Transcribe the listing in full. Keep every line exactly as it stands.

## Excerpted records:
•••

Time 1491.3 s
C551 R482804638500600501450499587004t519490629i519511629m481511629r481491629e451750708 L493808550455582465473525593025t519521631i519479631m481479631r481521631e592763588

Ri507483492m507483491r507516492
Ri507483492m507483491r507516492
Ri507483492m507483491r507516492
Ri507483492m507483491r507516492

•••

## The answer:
Time 1491.3 s
C551 R482804638500600501450499587004t519490629i519511629m481511629r481491629e451750708 L493808550455582465473525593025t519521631i519479631m481479631r481521631e592763588

Ri507483492m507483491r507516492
Ri507483492m507483491r507516492
Ri507483492m507483491r507516492
Ri507483492m507483491r507516492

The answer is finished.